In order to deal with the curse of dimensionality, we have to reduce the number of dimensions to compute. We do this by reworking the dimensions to focus on the most important ones, which are then enough to represent most of the data. This process is realized through Latent Semantic Indexing, with the objective of keeping enough dimensions to reach an inertia of 70%.

The data set is then simplified enough to be able to learn from it, and find interesting themes.

Algorithm Choice

We did a lot of R&D in order to find the most relevant algorithms for our purpose, and finally decided to work with Hierarchical Clustering which was giving us the best results. This algorithm belongs to the class of unsupervised Machine Learning algorithms, and will try to create “groups” (clusters) of queries which seems semantically similar, and can be associated together.

We use an agglomerative approach: each observation starts in its own cluster, and pairs of clusters are merged as one moves up the hierarchy.

The Hierarchical Clustering is particularly interesting in our context because it does not need to “manually” provide the desired number of clusters. Indeed, depending on the bot or the variety of subjects discussed by users, the number of clusters can vary.

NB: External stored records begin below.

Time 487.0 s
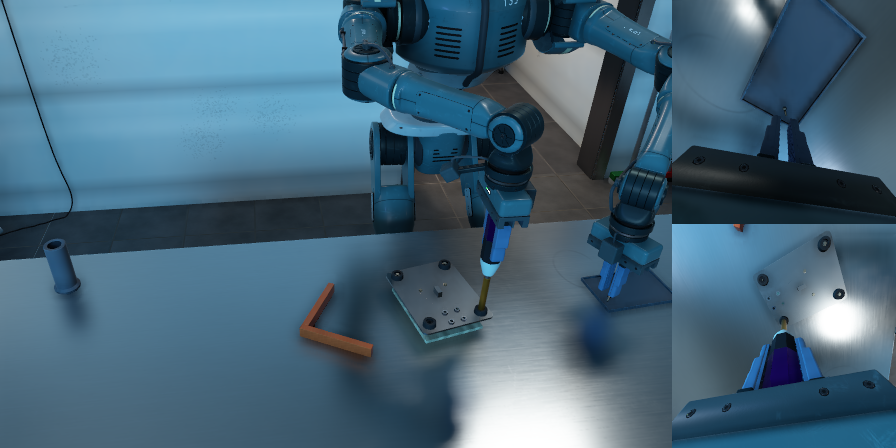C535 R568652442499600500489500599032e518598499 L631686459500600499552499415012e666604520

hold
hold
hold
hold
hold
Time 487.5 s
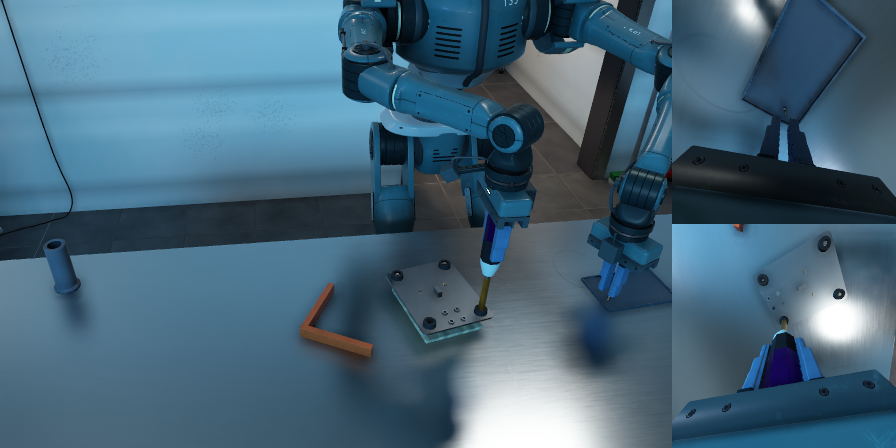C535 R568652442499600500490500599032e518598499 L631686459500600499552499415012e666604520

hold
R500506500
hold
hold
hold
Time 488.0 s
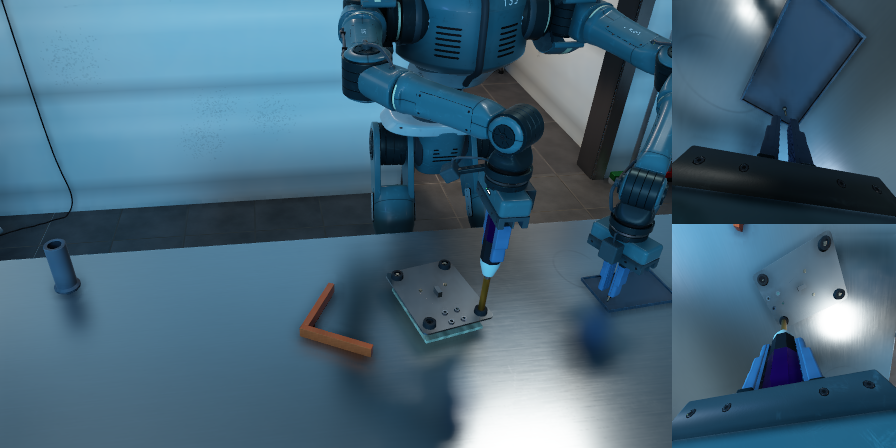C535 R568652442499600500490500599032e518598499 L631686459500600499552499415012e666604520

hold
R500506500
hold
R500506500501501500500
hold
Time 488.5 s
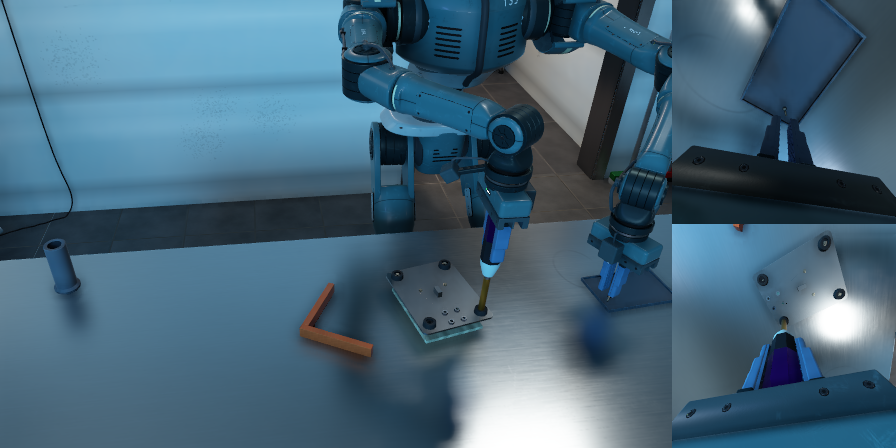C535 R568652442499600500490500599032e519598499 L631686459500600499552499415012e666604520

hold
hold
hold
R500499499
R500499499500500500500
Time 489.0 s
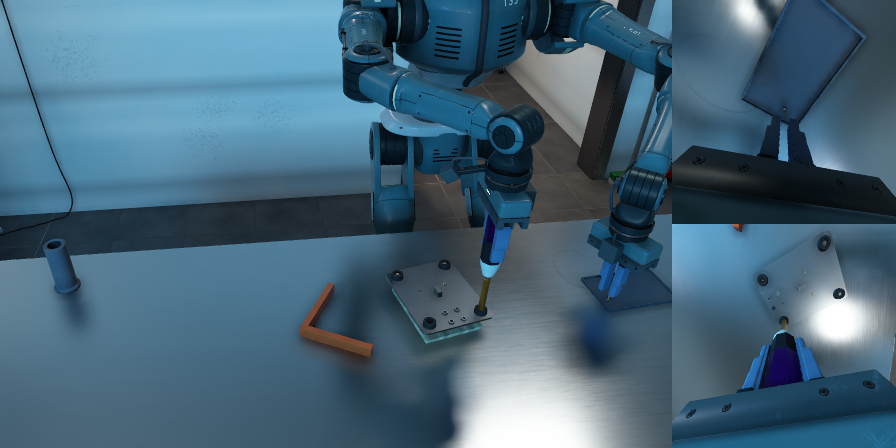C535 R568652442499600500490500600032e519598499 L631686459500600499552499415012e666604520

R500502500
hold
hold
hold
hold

It would be quite difficult to decide without taking risks regarding the final quality of the clusters.

Stopping Criterion

One of the challenges of Hierarchical Clustering is to find an adequate Stopping Criterion, which will ensure clusters quality. Usually, people use a distance criterion, or a number criterion.

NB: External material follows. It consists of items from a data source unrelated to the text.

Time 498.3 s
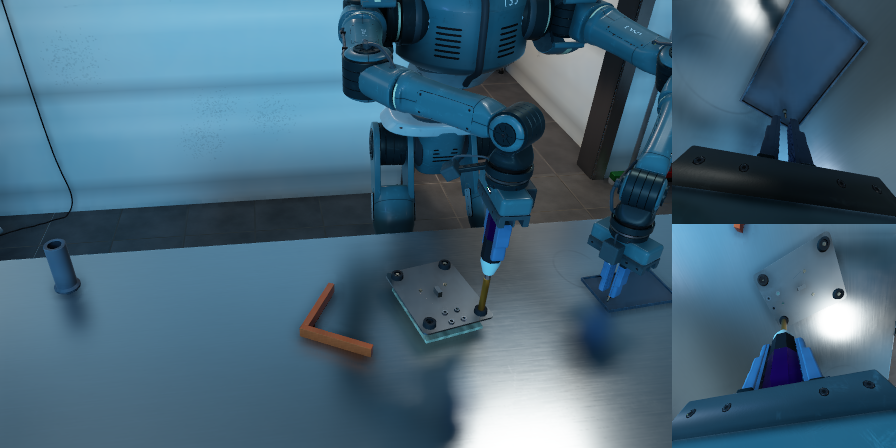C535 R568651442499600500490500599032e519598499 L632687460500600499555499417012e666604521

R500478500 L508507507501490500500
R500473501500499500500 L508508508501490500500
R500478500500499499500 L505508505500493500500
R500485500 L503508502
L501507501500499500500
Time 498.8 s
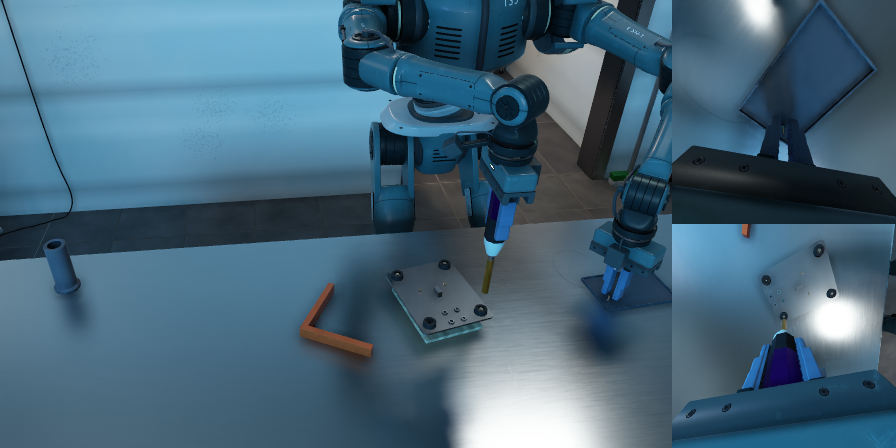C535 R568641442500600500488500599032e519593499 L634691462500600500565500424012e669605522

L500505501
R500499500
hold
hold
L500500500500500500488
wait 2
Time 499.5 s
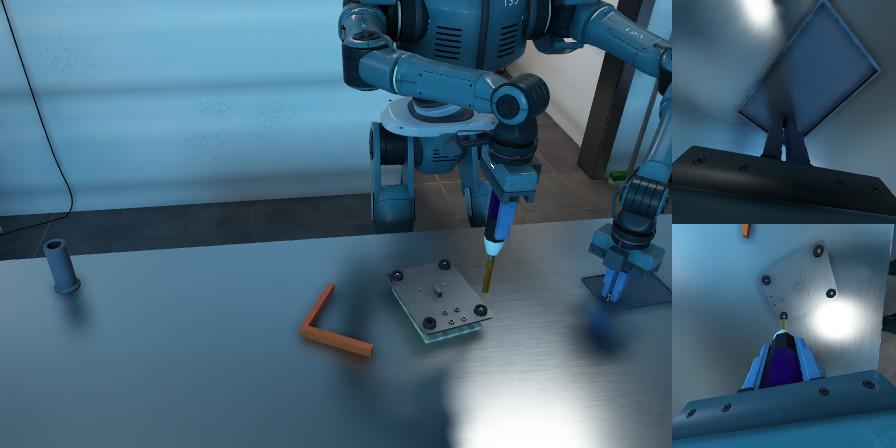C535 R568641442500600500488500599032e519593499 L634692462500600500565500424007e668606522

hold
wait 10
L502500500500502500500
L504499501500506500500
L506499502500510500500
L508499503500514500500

  • distance criterion: stops creating new clusters when members of the cluster are too distant from each other
  • number criterion: stops creating new clusters when a maximum number of clusters has been reached

We opted for the distance criterion, as the number of clusters can vary from one bot to another, depending on the volume of data and the theme of the bot. We then experimented with different kind types of distances (euclidean, cosine), and different data sets, in order to approximate the most relevant stopping criterion, and validate our choices.

Clustering Computing

Once all the queries have been cleaned, we launch our Clustering Algorithm upon them.

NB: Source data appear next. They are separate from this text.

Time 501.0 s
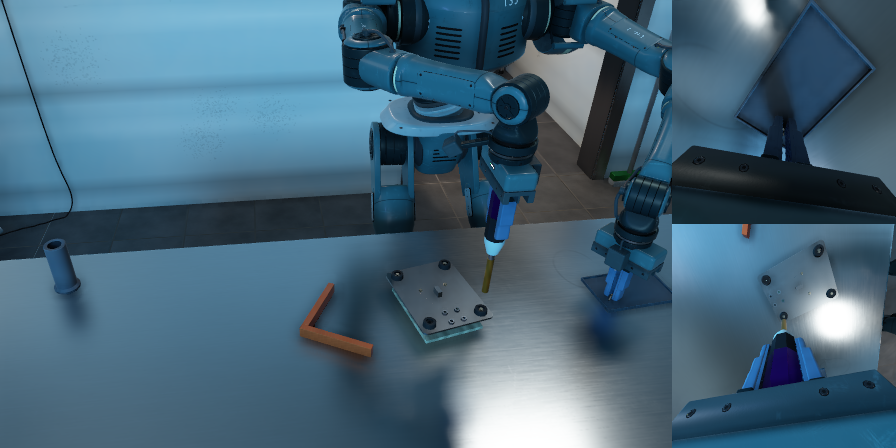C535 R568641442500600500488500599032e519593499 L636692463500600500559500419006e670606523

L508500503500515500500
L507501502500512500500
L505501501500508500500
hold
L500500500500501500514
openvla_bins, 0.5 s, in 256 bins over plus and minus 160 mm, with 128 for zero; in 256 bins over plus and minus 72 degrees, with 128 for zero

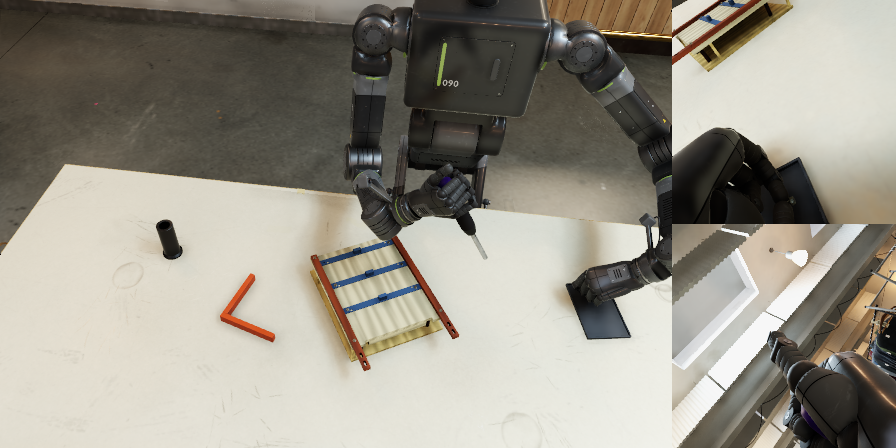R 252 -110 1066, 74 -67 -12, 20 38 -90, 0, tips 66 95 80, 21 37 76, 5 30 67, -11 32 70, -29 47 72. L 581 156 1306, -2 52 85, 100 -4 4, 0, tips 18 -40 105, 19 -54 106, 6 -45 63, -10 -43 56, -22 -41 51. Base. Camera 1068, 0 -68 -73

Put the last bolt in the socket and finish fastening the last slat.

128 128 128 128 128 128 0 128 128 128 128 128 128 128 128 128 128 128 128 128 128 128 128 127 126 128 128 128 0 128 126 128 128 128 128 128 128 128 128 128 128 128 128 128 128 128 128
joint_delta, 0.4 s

These clusters will vary in terms of size, and the importance of the queries they contain (frequent or not), and density. We will use these characteristics later to build a quality ordering set. But first, we have to qualify these clusters: would they be useful to enrich existing intents, or to build new ones? In order to know, we have to go through another computing step.

Queries Matching

Inside each one of the clusters, we go through each query and use the NLP Engine to see if there’s a match. We will then have two type of clusters:

  • Those with few or no matches: are good candidates for the creation of new intents, which will efficiently enlarge the scope of your bot
  • Those with many matches: are good candidates to provide new formulations for an existing intent in order to improve it

Queries Ordering

Inside each cluster, the queries are ordered using two parameters:

  1. first, the queries matching an intent, by matching score: it is important to evaluate the risks of creating a new intent, or improving an existing one. It is also interesting to challenge the existing intents, and see if some of their formulations should be removed, moved or adapted
  2. then, the other queries are ordered from the ones with the most occurrences, to the ones with the least amount of occurrences

Clusters Ordering

Lastly we ordered the list of Clusters, so the most relevant can be displayed first. The most relevant Clusters are the ones that contain queries with important volumes, and good density.

The density represented is how “focused” the clusters are: are queries very focused on the exact same theme, or do they diverge.


The hard work is done: Clustaar AI understood what improvements should be made, now you just have to push the button!